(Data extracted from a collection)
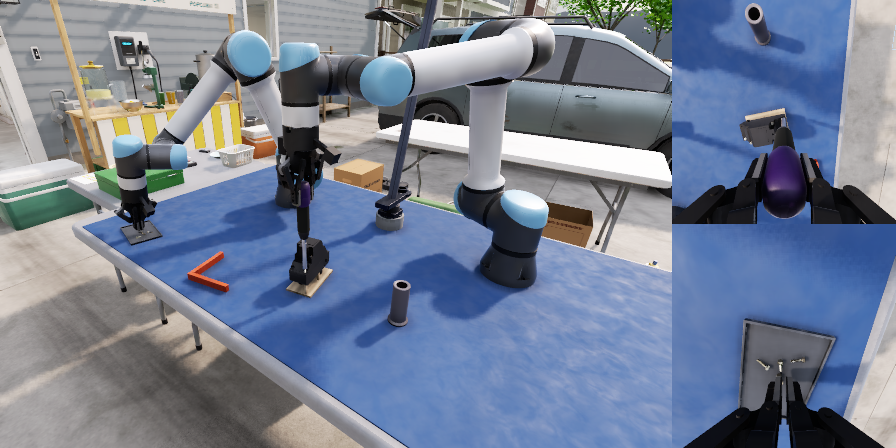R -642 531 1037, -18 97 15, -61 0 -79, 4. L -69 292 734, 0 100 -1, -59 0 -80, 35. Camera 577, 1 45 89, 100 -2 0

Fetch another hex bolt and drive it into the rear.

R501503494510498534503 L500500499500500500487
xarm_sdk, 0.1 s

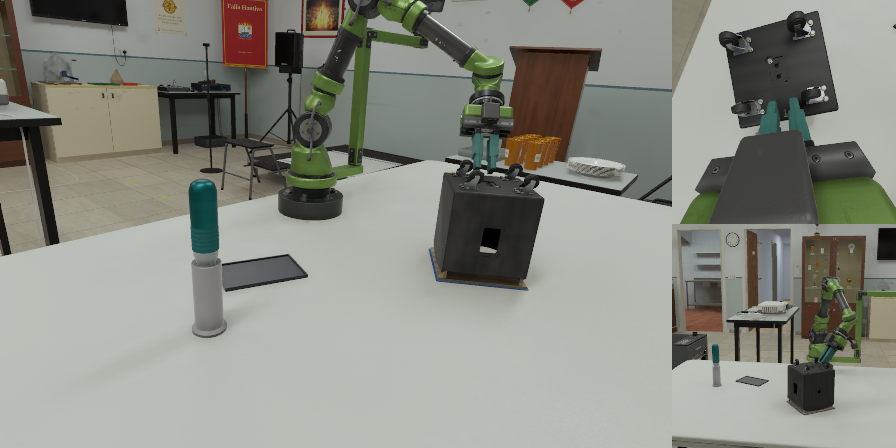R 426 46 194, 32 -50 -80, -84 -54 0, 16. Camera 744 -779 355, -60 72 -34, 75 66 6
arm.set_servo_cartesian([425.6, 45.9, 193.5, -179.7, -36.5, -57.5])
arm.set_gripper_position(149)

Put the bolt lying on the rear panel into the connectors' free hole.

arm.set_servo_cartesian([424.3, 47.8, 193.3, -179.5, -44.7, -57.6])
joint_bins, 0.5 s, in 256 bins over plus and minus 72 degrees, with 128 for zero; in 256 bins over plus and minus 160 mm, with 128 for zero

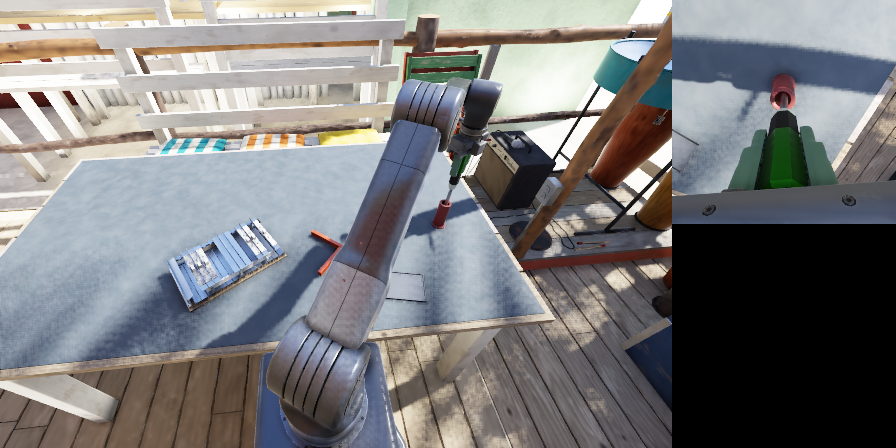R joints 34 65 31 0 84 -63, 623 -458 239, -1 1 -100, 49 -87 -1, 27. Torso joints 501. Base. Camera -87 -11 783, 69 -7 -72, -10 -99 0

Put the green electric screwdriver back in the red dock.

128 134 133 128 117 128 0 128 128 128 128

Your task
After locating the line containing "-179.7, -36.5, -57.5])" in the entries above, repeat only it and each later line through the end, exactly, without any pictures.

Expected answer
arm.set_servo_cartesian([425.6, 45.9, 193.5, -179.7, -36.5, -57.5])
arm.set_gripper_position(149)

Put the bolt lying on the rear panel into the connectors' free hole.

arm.set_servo_cartesian([424.3, 47.8, 193.3, -179.5, -44.7, -57.6])
joint_bins, 0.5 s, in 256 bins over plus and minus 72 degrees, with 128 for zero; in 256 bins over plus and minus 160 mm, with 128 for zero

R joints 34 65 31 0 84 -63, 623 -458 239, -1 1 -100, 49 -87 -1, 27. Torso joints 501. Base. Camera -87 -11 783, 69 -7 -72, -10 -99 0

Put the green electric screwdriver back in the red dock.

128 134 133 128 117 128 0 128 128 128 128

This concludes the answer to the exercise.